Research Interests

My research interests include optimal transport theory, information theory, mathematical statistics, and applied probability. I develop mathematical tools for the design and analysis of modern inference and learning systems.

Gromov-Wasserstein alignment theory

Effective alignment of heterogeneous datasets is a fundamental challenge in data science, with profound implications for applications ranging from language models and computer vision to single-cell genomics. The Gromov-Wasserstein (GW) distance, rooted in optimal transport theory, offers a powerful mathematical framework for alignment problems. It quantifies the least amount of distortion needed to transform one dataset into another through an optimal matching. Although alignment schemes inspired by the GW framework have seen many applications, existing methods are heuristic and limited, suffer from computational and statistical unscalability, exhibit sensitivity to outliers, and lack performance guarantees. These limitations hinder their deployment in real-world scenarios that demand rapid and reliable responses at scale. This project seeks to develop a comprehensive structural, statistical, and computational GW theory, to facilitate next-generation alignment and interpolation methods for heterogeneous datasets. We target methods that enjoy efficient computation, scalability to high dimensions, and robustness to outliers, all subject to strong formal guarantees. The project integrates ideas from OT theory, optimization, mathematical statistics, and information theory.

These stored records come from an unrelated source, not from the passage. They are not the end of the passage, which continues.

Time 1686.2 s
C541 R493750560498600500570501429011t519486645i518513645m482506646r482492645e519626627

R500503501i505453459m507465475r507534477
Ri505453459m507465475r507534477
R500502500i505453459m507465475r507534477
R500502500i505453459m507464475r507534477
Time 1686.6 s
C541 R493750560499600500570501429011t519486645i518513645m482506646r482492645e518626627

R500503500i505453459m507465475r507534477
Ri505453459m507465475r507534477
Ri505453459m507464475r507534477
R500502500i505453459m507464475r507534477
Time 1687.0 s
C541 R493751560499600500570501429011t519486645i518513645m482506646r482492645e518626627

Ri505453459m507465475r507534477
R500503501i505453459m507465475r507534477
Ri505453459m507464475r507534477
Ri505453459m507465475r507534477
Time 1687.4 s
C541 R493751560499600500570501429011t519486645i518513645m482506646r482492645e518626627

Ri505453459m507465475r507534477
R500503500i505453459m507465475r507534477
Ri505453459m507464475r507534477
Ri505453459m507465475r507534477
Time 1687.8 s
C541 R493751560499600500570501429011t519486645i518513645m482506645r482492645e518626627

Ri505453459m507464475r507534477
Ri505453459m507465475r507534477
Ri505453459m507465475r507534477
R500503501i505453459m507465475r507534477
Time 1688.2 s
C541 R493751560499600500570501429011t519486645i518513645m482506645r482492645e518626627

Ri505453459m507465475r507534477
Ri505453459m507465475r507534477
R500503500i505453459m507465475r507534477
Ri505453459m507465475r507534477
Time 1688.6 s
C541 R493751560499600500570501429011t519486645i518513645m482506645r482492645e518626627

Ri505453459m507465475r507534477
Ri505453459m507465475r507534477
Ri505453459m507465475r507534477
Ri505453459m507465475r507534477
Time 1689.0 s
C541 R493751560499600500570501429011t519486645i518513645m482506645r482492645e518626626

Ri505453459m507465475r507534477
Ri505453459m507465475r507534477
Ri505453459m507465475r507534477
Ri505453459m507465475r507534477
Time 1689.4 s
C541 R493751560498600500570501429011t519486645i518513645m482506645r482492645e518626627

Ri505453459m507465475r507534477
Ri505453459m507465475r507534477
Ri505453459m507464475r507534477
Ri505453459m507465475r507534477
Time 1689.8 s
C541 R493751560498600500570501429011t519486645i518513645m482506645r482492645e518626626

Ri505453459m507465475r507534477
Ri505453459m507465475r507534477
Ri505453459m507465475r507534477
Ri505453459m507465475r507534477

Regularized statistical divergences: a structural, statistical, and computational theory

Many learning tasks, from generative modeling to style transfer, can be distilled into a question of comparing or deriving transformations between complex, high-dimensional probability distributions. The key mathematical objects that quantify this comparison are statistical divergences, which are discrepancy measures between probability distributions. Popular classes of divergences include Wasserstein distances (rooted in optimal transport theory), f-divergences, integral probability metrics, and more. Despite their potency for modeling, analyzing, and designing learning algorithms, such divergences typically suffer from the computational and statistical hardness issues, especially in high-dimensional settings. To alleviate this impasse, this project explores new regularization paradigms for statistical divergences that preserve their meaningful structure and compatibility for inference while enabling statistical and computational scalability. Research questions include: (i) structural, topological, and geometric properties of regularized divergences (e.g., via smoothing, slicing, entropic penalty, etc.); (ii) high-dimensional statistical questions, such as empirical convergence rates, neural estimation techniques, robust estimation, limit distribution theory, etc.; and (iii) learning-theoretic applications to generative modeling, barycenter computation/estimation, testing, anomaly detection, etc.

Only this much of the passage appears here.